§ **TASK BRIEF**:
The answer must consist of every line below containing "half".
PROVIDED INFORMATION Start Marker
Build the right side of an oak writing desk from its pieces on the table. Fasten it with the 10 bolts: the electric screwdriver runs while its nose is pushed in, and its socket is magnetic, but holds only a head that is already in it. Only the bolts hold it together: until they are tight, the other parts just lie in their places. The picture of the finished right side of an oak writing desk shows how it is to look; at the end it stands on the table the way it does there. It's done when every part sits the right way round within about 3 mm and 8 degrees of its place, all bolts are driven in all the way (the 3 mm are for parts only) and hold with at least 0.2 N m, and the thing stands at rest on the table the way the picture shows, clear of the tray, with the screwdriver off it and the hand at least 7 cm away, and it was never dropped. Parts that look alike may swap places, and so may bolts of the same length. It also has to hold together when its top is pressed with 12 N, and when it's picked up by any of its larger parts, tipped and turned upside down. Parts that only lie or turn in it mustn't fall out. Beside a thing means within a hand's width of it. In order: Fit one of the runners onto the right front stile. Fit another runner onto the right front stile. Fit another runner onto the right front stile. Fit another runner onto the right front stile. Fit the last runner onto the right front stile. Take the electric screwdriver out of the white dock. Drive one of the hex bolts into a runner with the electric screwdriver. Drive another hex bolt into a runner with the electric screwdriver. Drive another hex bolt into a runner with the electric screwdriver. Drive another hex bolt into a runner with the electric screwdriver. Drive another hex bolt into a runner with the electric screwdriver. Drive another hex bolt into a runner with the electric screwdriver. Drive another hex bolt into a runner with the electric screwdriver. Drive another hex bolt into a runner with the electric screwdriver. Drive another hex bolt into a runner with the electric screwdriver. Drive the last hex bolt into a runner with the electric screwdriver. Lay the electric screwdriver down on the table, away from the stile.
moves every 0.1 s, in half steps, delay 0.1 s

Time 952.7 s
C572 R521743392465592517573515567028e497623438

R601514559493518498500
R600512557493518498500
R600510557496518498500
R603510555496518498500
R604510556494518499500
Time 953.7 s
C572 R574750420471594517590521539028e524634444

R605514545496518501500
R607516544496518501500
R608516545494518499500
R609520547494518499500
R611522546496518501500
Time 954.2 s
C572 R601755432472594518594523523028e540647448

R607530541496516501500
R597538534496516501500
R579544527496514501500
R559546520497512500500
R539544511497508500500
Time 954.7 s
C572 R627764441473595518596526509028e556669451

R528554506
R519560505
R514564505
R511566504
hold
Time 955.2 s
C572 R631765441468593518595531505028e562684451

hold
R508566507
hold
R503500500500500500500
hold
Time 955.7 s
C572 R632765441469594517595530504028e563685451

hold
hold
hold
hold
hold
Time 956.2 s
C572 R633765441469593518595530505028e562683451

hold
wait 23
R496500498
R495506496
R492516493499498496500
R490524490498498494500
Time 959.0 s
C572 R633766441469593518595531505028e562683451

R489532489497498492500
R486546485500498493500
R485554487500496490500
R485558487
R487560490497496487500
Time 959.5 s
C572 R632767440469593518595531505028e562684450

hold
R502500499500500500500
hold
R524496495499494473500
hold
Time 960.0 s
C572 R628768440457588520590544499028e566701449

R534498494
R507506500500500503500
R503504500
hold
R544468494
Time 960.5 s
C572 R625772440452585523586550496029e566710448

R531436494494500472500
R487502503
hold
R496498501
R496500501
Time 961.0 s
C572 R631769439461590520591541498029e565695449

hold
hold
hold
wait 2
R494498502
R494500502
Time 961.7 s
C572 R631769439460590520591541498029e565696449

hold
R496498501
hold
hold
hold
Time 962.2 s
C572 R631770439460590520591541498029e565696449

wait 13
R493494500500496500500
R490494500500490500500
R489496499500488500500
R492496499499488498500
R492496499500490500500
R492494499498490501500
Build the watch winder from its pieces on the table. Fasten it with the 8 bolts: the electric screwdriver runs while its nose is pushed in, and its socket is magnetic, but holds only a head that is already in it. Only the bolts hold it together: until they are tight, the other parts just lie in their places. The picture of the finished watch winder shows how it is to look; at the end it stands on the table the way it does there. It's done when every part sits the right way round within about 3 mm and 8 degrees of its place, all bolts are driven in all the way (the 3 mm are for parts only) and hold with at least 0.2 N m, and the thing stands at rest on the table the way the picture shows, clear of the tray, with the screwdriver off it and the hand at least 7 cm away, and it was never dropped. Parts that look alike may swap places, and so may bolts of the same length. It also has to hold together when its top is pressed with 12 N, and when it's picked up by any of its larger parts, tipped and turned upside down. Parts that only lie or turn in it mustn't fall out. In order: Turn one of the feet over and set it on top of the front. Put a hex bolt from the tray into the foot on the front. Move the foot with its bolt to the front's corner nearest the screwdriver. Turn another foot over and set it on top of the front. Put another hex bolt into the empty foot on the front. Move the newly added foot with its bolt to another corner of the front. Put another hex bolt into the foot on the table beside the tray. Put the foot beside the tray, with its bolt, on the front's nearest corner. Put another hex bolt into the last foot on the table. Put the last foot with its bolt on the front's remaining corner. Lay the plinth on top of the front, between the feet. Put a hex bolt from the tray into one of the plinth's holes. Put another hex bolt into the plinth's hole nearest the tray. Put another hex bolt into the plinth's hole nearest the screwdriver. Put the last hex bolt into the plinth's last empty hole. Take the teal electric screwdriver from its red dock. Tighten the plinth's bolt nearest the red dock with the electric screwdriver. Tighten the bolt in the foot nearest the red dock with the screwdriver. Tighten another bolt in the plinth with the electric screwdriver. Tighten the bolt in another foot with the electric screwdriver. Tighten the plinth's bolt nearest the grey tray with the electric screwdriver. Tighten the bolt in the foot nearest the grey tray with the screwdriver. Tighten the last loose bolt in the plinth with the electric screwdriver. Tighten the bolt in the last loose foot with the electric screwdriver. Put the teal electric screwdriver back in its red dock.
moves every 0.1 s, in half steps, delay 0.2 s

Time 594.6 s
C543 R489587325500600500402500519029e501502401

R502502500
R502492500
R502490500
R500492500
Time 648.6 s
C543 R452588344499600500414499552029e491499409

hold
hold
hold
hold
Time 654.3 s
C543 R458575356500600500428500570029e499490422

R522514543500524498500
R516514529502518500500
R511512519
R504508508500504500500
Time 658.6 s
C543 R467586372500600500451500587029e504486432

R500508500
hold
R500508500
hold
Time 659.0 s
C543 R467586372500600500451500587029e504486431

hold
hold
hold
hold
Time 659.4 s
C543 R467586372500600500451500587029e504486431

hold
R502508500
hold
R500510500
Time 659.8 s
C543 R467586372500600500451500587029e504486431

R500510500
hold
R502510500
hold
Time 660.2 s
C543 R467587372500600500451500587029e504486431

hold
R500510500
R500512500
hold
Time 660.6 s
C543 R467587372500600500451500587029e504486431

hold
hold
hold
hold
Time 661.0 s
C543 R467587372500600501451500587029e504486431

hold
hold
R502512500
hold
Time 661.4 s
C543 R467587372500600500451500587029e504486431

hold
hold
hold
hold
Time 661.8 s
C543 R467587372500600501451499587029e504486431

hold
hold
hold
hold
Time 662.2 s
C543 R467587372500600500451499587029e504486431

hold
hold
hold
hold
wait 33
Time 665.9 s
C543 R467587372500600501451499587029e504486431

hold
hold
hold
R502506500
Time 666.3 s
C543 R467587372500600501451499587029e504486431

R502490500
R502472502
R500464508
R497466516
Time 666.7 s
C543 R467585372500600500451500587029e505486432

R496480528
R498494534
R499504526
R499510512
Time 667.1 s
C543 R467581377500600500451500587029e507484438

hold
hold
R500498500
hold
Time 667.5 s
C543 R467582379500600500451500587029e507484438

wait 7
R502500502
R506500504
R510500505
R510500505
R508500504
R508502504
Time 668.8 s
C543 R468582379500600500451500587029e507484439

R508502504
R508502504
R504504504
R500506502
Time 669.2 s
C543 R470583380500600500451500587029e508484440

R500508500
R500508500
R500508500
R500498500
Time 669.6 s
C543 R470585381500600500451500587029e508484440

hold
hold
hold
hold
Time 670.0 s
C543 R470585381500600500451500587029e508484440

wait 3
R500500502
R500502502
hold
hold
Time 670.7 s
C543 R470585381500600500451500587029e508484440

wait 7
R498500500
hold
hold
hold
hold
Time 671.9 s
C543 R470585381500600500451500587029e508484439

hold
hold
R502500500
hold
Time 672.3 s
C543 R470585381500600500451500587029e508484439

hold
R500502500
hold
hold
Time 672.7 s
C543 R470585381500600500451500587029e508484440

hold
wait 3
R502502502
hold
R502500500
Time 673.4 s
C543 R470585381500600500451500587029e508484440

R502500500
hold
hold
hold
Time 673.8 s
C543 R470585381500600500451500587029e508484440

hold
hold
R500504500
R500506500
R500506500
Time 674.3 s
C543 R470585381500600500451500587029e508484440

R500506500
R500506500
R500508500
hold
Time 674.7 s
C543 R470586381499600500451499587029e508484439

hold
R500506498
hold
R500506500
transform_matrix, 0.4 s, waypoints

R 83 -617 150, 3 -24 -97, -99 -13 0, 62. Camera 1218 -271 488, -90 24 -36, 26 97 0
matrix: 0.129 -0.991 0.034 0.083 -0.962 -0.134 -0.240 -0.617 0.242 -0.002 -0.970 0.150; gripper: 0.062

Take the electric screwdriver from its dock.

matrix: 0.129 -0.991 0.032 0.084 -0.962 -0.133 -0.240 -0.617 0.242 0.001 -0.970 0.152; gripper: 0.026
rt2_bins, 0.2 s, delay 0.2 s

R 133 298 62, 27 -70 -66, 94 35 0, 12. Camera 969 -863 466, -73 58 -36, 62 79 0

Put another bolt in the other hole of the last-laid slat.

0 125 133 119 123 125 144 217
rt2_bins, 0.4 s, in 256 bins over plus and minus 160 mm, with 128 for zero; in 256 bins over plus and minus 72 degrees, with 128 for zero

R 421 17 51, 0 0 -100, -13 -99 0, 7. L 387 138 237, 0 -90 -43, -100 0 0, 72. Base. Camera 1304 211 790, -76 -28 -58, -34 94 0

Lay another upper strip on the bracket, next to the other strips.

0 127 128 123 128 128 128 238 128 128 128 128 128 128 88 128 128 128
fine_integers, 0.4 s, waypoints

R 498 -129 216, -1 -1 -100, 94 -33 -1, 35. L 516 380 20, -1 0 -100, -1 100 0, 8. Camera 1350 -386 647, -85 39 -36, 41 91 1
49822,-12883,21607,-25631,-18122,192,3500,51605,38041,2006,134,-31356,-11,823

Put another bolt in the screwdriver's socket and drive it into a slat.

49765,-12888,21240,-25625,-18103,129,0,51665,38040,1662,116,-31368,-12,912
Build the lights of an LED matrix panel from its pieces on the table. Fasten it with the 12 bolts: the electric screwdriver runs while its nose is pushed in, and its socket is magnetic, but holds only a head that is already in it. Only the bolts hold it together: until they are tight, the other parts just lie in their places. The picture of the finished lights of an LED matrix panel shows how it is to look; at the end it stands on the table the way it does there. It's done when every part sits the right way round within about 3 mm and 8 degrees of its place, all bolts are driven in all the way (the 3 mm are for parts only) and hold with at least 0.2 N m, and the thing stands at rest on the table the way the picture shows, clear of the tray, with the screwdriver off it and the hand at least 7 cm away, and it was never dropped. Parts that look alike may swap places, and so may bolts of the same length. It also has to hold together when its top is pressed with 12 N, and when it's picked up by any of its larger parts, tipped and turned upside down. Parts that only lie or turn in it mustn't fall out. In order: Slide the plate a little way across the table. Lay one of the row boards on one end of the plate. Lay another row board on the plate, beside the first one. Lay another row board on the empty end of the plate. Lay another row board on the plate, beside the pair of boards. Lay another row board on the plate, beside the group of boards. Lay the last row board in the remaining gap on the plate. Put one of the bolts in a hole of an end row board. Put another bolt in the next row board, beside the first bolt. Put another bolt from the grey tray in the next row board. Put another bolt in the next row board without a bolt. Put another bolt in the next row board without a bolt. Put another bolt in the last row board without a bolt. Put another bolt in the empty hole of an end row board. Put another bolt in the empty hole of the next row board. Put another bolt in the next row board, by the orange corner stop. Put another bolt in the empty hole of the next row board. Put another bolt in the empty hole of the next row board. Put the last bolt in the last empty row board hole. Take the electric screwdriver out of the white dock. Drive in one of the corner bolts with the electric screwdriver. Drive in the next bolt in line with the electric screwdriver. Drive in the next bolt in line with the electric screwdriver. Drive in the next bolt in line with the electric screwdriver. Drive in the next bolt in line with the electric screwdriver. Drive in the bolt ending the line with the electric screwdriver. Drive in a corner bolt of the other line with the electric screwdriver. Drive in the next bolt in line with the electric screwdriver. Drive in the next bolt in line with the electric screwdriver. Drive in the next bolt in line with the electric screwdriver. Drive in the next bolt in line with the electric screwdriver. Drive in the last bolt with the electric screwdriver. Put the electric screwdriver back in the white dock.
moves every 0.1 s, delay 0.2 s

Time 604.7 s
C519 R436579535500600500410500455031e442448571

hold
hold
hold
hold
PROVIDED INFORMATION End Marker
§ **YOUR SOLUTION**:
moves every 0.1 s, in half steps, delay 0.1 s
moves every 0.1 s, in half steps, delay 0.2 s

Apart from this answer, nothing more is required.